While Australia’s beef industry will continue to face strong export competition from countries such as Brazil, the US and India, economist Dr Andy Stoeckel said Australia’s ‘real’ competition was actually closer to home. “Your real competition is in the resource sector,” he said. “There has been a huge hollowing out in Australia. What you have to do is to make better use of all those resources that you need to produce better beef.  If you are out there mustering with a helicopter, you have to be able to pay the rate to afford that helicopter which is going to be partly determined by the rate they can go along and take some core samples back to the mining company. So the ultimate competition is can you make better use of the resources available in society than anybody else.” Dr Stoeckel said there were signs resources industry competition was ‘coming off the boil’, however, with one half of Australian coal producers fundamentally uneconomic at the prevailing coal price of $82 a tonne. “So resources are about to switch back into traditional exports like agriculture and so on around the economy,” he said.


Why its hard to compare cattle prices between countries

In the past year cattle prices in the US have increased by 24pc and in Brazil by 20pc. Why have Australian cattle prices missed the global cattle price party? MLA chief economist Tim McCrae told the NTCA conference that while drought-induced supply factors have clearly restricted returns for producers in Australia in the past year, the US and Brazil both also have the benefit of massive domestic markets. “Why it is always dangerous to compare Australia against those counties is that 90-95pc of all the cattle and beef produced in the US is transacted with no currency or market access issues, and 80-85pc in Brazil. Let’s say about 33pc of the beef we produce in Australia is cleared (into our domestic market) with no currency or market access constraints. Other than that, everything that is produced faces those two big volatile barriers to trade (currency and market access issues)”.

 

What producers can learn from magpie geese

Producers can learn a thing or two from magpie geese, says Ord River farmer Rob Boshammer.

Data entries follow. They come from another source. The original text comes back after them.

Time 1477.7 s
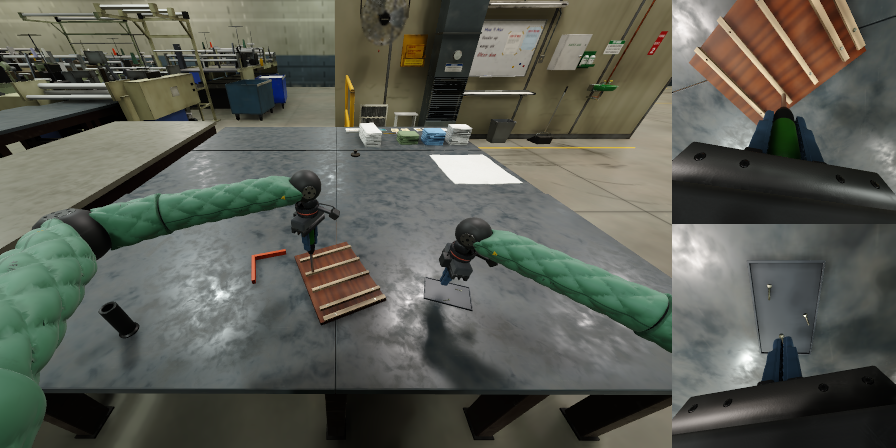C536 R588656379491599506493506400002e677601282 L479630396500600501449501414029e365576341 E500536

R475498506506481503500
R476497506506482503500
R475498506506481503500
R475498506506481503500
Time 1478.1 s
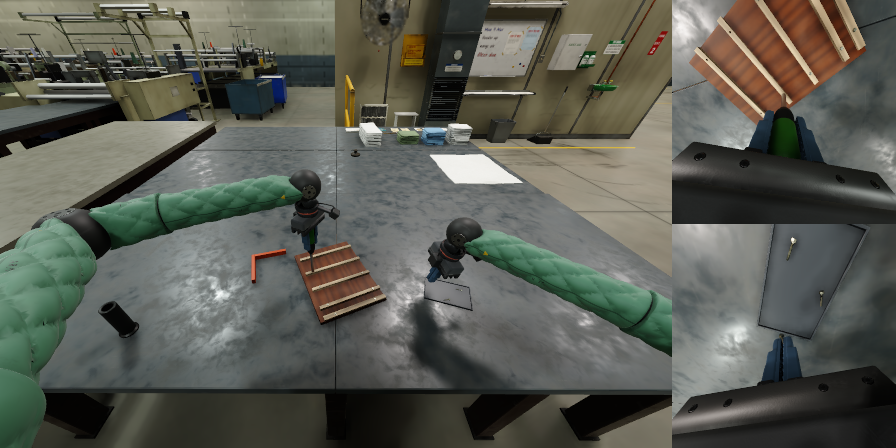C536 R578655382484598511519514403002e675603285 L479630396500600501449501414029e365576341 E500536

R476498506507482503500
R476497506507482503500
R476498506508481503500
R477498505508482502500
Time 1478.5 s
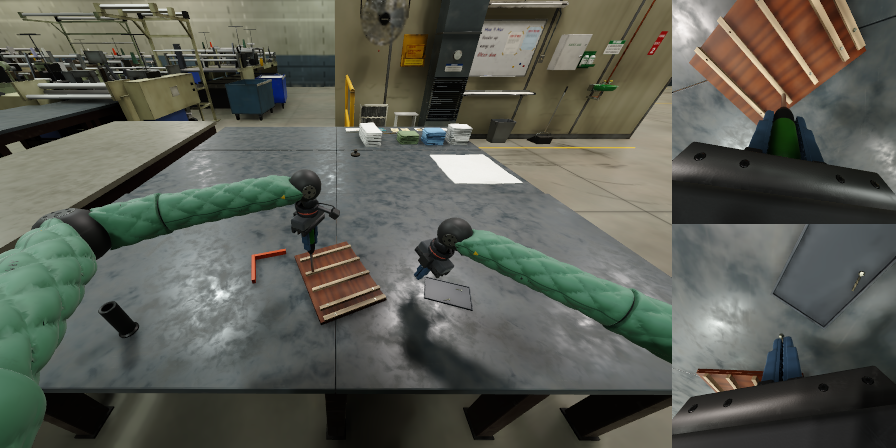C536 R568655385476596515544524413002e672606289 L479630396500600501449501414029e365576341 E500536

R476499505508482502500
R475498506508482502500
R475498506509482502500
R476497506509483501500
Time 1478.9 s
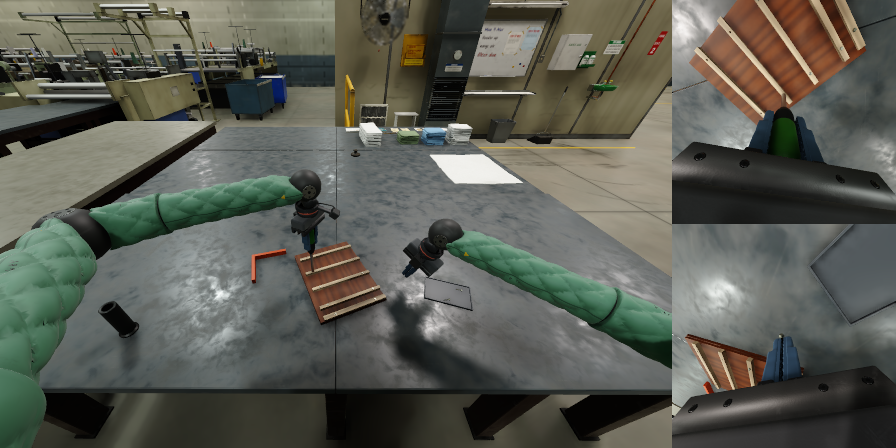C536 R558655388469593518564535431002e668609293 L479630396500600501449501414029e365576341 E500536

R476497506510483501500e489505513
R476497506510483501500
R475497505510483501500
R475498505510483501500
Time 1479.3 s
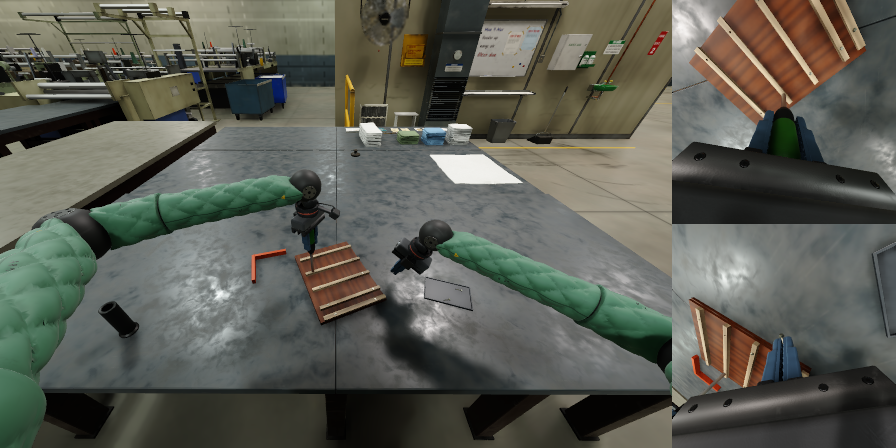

Rob Boshammer is one of the most successful primary producers in Northern Australia, a farmer who has pioneered the development of numerous crops in the Ord River irrigation area in north western WA including the increasingly popular Chia. Mr Boshammer shared several practical business lessons he has learned during 30 years in the Ord, before he closed with a story about magpie geese, which he used to encourage more producers to share the burden of industry representation. “One of my inspirations as I go around especially in this country at this time of year, is the magpie geese flying around. I don’t know if you realise it but in that formation, they have done some studies on it, flying in that V-formation with one flying in the lead and taking turns at the lead, they save about 30pc of their energy. Thank goodness we have got good people taking the lead. Luke (Bowen) has been leading for a while, the NTCA has been leading fairly well, but other people have to take over…  the executive should be renewed regularly, otherwise they get worn out, we have got to maintain that 30pc gain in efficiency.”